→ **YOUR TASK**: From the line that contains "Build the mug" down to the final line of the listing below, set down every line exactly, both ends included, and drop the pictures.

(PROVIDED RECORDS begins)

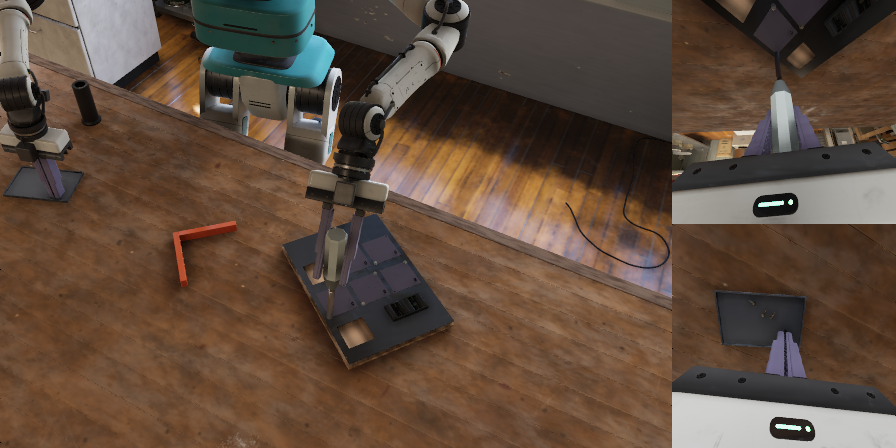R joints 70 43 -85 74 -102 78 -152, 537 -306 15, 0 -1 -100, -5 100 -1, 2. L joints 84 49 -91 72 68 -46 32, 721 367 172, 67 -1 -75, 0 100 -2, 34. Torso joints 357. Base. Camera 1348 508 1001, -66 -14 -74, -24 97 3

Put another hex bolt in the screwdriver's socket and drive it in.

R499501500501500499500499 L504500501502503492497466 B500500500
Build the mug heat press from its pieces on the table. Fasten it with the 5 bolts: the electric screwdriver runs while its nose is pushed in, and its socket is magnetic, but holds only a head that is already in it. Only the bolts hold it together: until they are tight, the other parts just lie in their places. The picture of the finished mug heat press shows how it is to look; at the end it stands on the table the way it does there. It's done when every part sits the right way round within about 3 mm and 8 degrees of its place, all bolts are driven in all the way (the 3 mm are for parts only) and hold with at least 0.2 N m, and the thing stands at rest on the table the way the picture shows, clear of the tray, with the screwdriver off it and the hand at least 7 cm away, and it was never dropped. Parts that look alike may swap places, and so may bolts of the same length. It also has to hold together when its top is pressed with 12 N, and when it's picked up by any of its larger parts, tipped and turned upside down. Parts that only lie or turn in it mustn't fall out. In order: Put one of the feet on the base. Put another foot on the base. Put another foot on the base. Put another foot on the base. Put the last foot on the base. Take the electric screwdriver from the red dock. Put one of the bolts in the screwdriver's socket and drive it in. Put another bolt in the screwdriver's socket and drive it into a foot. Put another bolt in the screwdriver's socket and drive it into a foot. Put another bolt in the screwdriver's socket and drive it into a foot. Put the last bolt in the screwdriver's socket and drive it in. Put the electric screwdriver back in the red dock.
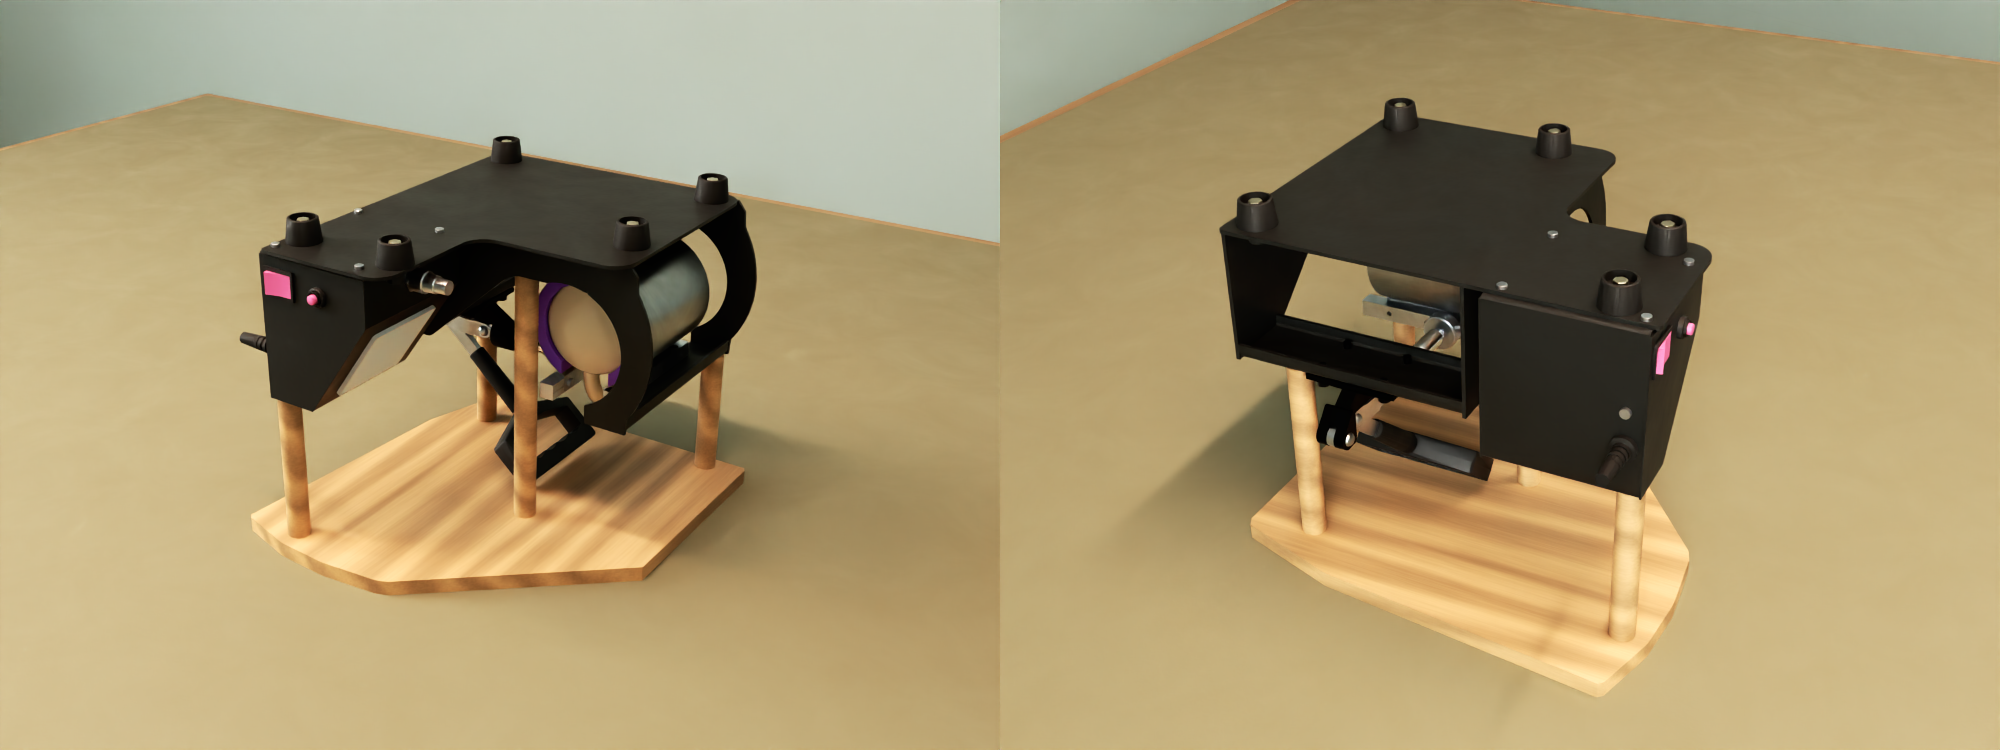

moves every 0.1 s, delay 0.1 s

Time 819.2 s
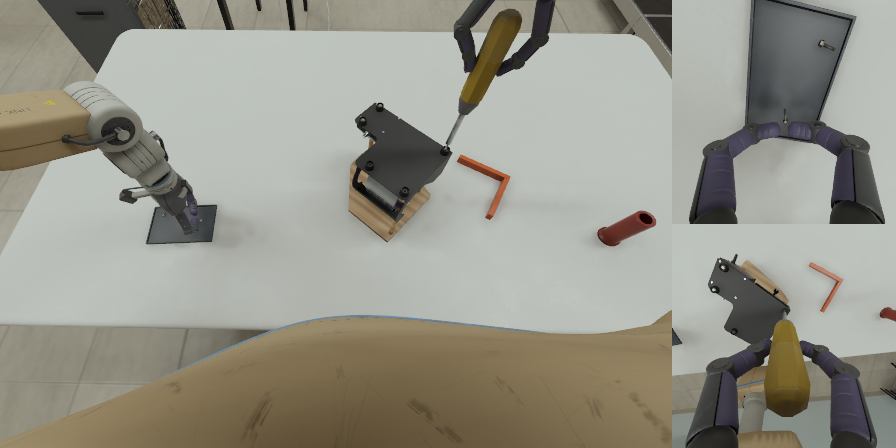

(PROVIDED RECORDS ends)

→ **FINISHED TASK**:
Build the mug heat press from its pieces on the table. Fasten it with the 5 bolts: the electric screwdriver runs while its nose is pushed in, and its socket is magnetic, but holds only a head that is already in it. Only the bolts hold it together: until they are tight, the other parts just lie in their places. The picture of the finished mug heat press shows how it is to look; at the end it stands on the table the way it does there. It's done when every part sits the right way round within about 3 mm and 8 degrees of its place, all bolts are driven in all the way (the 3 mm are for parts only) and hold with at least 0.2 N m, and the thing stands at rest on the table the way the picture shows, clear of the tray, with the screwdriver off it and the hand at least 7 cm away, and it was never dropped. Parts that look alike may swap places, and so may bolts of the same length. It also has to hold together when its top is pressed with 12 N, and when it's picked up by any of its larger parts, tipped and turned upside down. Parts that only lie or turn in it mustn't fall out. In order: Put one of the feet on the base. Put another foot on the base. Put another foot on the base. Put another foot on the base. Put the last foot on the base. Take the electric screwdriver from the red dock. Put one of the bolts in the screwdriver's socket and drive it in. Put another bolt in the screwdriver's socket and drive it into a foot. Put another bolt in the screwdriver's socket and drive it into a foot. Put another bolt in the screwdriver's socket and drive it into a foot. Put the last bolt in the screwdriver's socket and drive it in. Put the electric screwdriver back in the red dock.

moves every 0.1 s, delay 0.1 s

Time 819.2 s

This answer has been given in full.